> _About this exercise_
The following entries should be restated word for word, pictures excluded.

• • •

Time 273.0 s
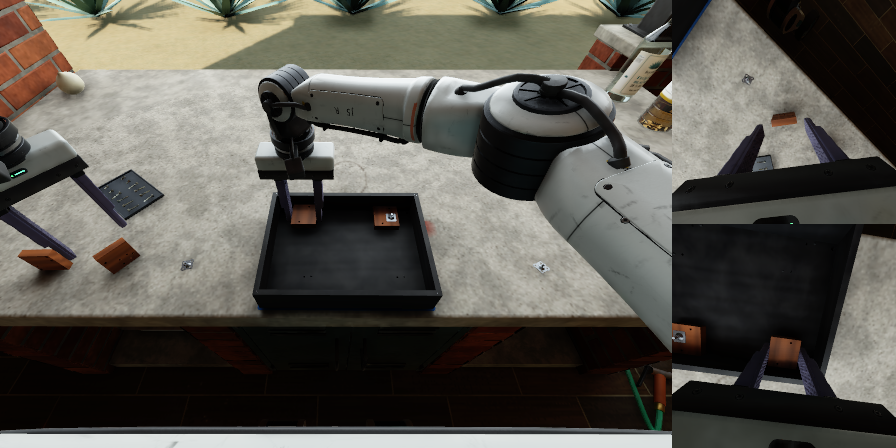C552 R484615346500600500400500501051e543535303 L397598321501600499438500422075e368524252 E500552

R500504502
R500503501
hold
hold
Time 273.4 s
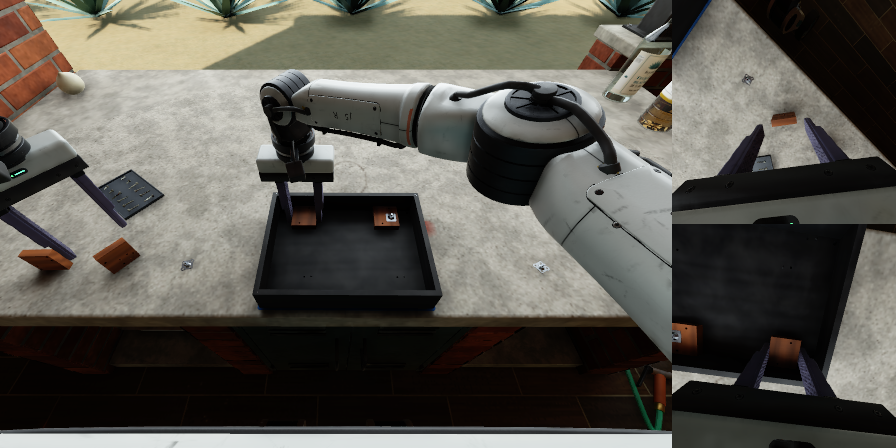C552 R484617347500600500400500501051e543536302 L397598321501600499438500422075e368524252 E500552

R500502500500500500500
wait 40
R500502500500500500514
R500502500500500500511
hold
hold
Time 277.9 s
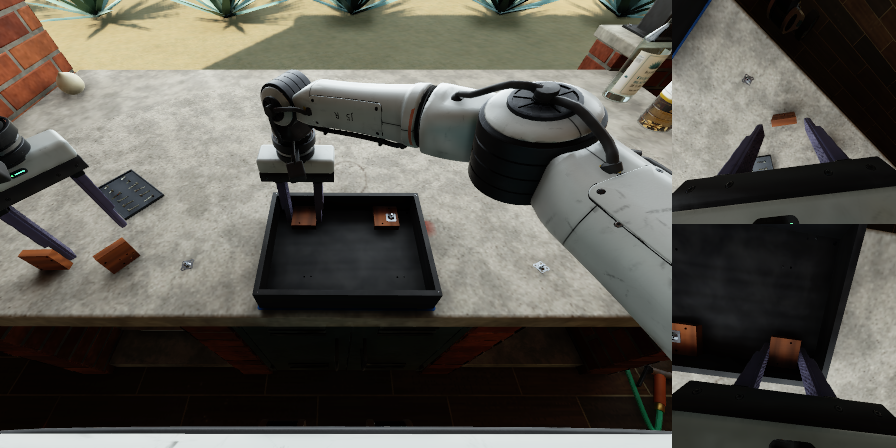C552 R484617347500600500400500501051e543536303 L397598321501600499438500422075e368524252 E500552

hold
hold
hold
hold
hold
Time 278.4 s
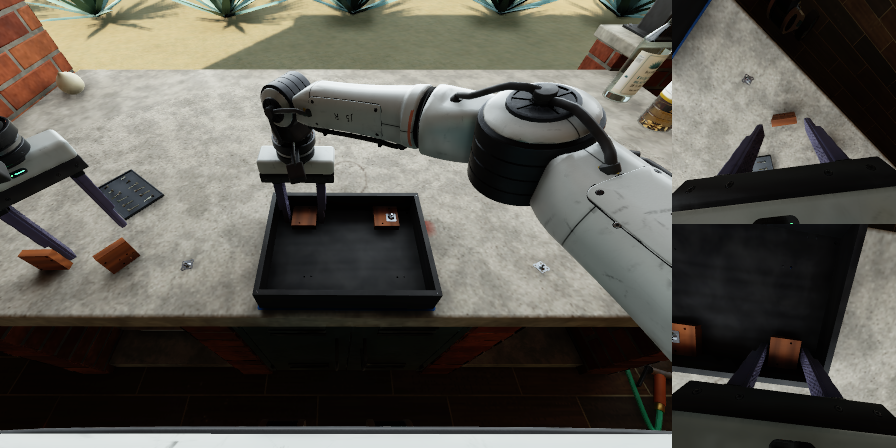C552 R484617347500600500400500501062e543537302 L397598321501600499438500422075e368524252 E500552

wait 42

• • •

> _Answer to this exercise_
Time 273.0 s
C552 R484615346500600500400500501051e543535303 L397598321501600499438500422075e368524252 E500552

R500504502
R500503501
hold
hold
Time 273.4 s
C552 R484617347500600500400500501051e543536302 L397598321501600499438500422075e368524252 E500552

R500502500500500500500
wait 40
R500502500500500500514
R500502500500500500511
hold
hold
Time 277.9 s
C552 R484617347500600500400500501051e543536303 L397598321501600499438500422075e368524252 E500552

hold
hold
hold
hold
hold
Time 278.4 s
C552 R484617347500600500400500501062e543537302 L397598321501600499438500422075e368524252 E500552

wait 42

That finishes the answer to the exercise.